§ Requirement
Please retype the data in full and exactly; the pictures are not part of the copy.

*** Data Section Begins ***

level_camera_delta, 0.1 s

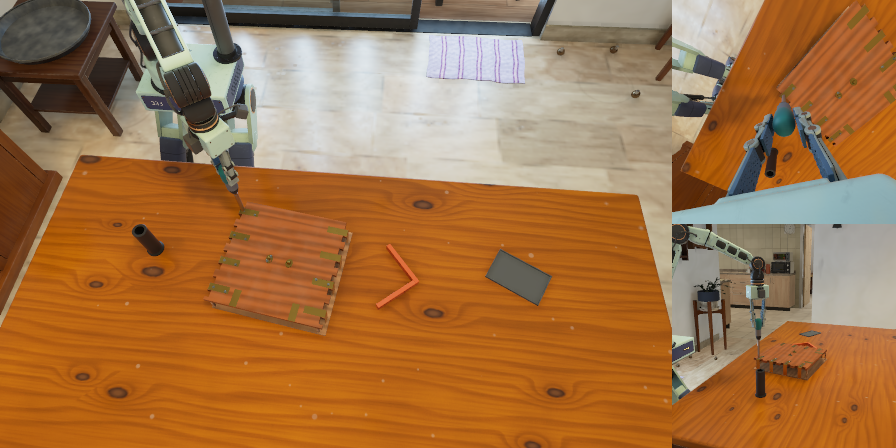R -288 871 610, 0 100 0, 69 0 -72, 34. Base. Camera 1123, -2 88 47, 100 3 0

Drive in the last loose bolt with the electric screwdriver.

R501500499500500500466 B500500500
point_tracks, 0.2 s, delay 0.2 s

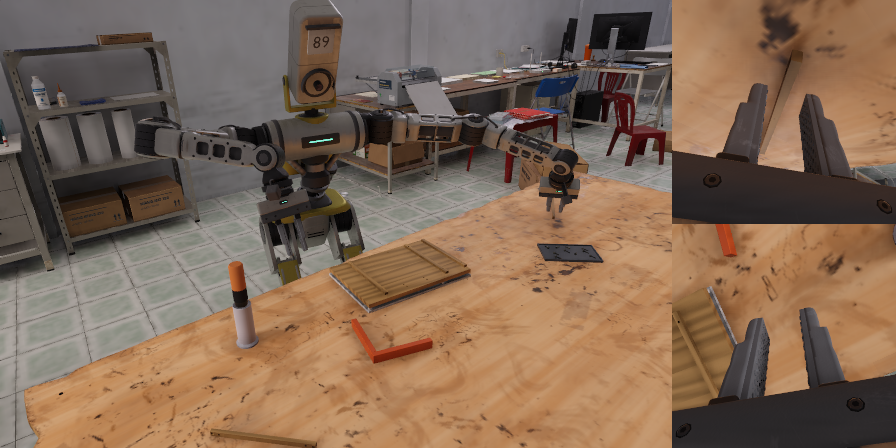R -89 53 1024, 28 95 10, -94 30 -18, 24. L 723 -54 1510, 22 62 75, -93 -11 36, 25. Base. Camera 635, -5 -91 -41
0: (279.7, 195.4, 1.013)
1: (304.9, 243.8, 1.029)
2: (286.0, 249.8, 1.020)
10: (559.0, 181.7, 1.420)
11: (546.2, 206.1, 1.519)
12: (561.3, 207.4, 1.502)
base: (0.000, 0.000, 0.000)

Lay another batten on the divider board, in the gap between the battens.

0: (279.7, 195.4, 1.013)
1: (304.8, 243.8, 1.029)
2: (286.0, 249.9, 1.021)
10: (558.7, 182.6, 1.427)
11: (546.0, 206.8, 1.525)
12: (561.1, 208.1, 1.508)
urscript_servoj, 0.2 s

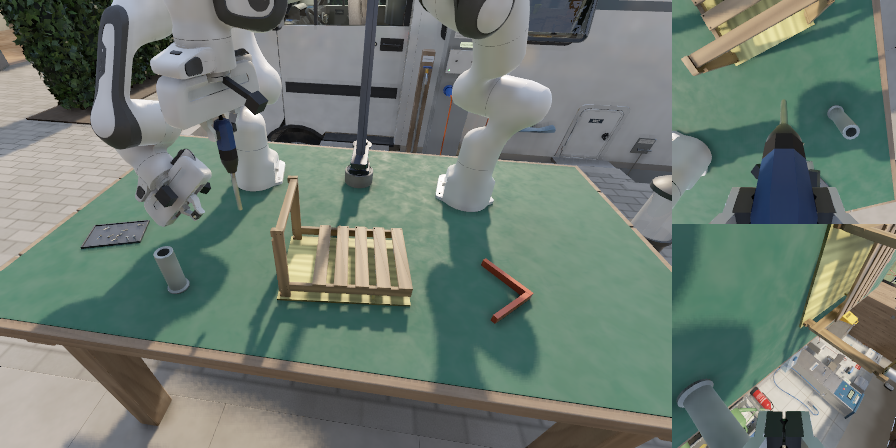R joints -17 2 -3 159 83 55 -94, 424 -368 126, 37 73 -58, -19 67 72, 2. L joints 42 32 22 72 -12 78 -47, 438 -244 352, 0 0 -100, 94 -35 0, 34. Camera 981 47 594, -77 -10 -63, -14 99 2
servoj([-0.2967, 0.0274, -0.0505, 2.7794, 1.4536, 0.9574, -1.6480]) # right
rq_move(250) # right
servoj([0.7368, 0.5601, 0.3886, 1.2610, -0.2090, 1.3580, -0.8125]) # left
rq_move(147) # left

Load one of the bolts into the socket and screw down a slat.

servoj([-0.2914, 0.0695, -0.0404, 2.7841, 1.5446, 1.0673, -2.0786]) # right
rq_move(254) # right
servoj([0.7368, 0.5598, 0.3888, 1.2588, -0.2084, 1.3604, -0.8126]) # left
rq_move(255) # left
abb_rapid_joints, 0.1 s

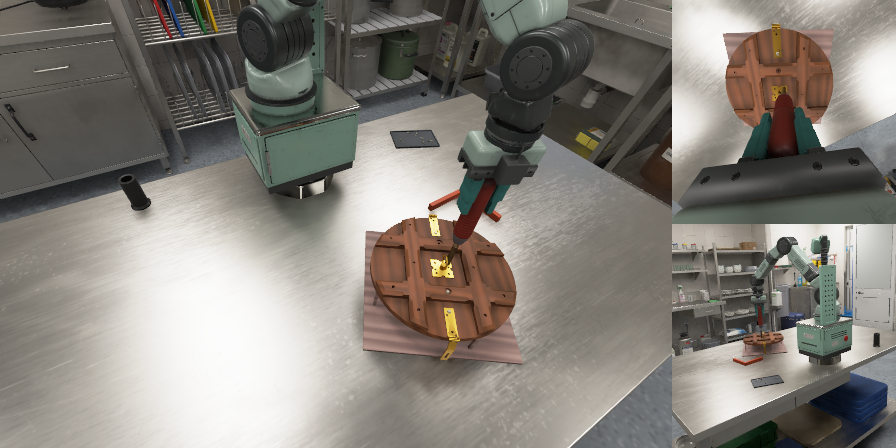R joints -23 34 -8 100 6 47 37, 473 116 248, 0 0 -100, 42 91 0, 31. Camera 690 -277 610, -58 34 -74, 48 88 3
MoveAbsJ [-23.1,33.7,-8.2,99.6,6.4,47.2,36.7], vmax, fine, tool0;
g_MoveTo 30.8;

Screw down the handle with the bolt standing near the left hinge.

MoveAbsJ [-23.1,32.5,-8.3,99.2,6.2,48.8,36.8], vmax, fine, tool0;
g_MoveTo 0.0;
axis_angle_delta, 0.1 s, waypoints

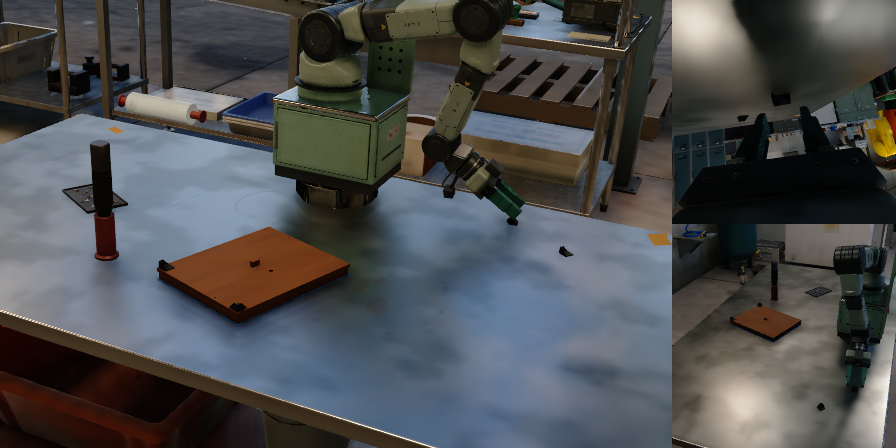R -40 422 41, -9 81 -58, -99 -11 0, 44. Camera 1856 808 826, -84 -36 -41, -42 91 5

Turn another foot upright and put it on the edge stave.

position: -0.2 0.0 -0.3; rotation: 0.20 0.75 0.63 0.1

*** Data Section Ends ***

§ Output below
level_camera_delta, 0.1 s

R -288 871 610, 0 100 0, 69 0 -72, 34. Base. Camera 1123, -2 88 47, 100 3 0

Drive in the last loose bolt with the electric screwdriver.

R501500499500500500466 B500500500
point_tracks, 0.2 s, delay 0.2 s

R -89 53 1024, 28 95 10, -94 30 -18, 24. L 723 -54 1510, 22 62 75, -93 -11 36, 25. Base. Camera 635, -5 -91 -41
0: (279.7, 195.4, 1.013)
1: (304.9, 243.8, 1.029)
2: (286.0, 249.8, 1.020)
10: (559.0, 181.7, 1.420)
11: (546.2, 206.1, 1.519)
12: (561.3, 207.4, 1.502)
base: (0.000, 0.000, 0.000)

Lay another batten on the divider board, in the gap between the battens.

0: (279.7, 195.4, 1.013)
1: (304.8, 243.8, 1.029)
2: (286.0, 249.9, 1.021)
10: (558.7, 182.6, 1.427)
11: (546.0, 206.8, 1.525)
12: (561.1, 208.1, 1.508)
urscript_servoj, 0.2 s

R joints -17 2 -3 159 83 55 -94, 424 -368 126, 37 73 -58, -19 67 72, 2. L joints 42 32 22 72 -12 78 -47, 438 -244 352, 0 0 -100, 94 -35 0, 34. Camera 981 47 594, -77 -10 -63, -14 99 2
servoj([-0.2967, 0.0274, -0.0505, 2.7794, 1.4536, 0.9574, -1.6480]) # right
rq_move(250) # right
servoj([0.7368, 0.5601, 0.3886, 1.2610, -0.2090, 1.3580, -0.8125]) # left
rq_move(147) # left

Load one of the bolts into the socket and screw down a slat.

servoj([-0.2914, 0.0695, -0.0404, 2.7841, 1.5446, 1.0673, -2.0786]) # right
rq_move(254) # right
servoj([0.7368, 0.5598, 0.3888, 1.2588, -0.2084, 1.3604, -0.8126]) # left
rq_move(255) # left
abb_rapid_joints, 0.1 s

R joints -23 34 -8 100 6 47 37, 473 116 248, 0 0 -100, 42 91 0, 31. Camera 690 -277 610, -58 34 -74, 48 88 3
MoveAbsJ [-23.1,33.7,-8.2,99.6,6.4,47.2,36.7], vmax, fine, tool0;
g_MoveTo 30.8;

Screw down the handle with the bolt standing near the left hinge.

MoveAbsJ [-23.1,32.5,-8.3,99.2,6.2,48.8,36.8], vmax, fine, tool0;
g_MoveTo 0.0;
axis_angle_delta, 0.1 s, waypoints

R -40 422 41, -9 81 -58, -99 -11 0, 44. Camera 1856 808 826, -84 -36 -41, -42 91 5

Turn another foot upright and put it on the edge stave.

position: -0.2 0.0 -0.3; rotation: 0.20 0.75 0.63 0.1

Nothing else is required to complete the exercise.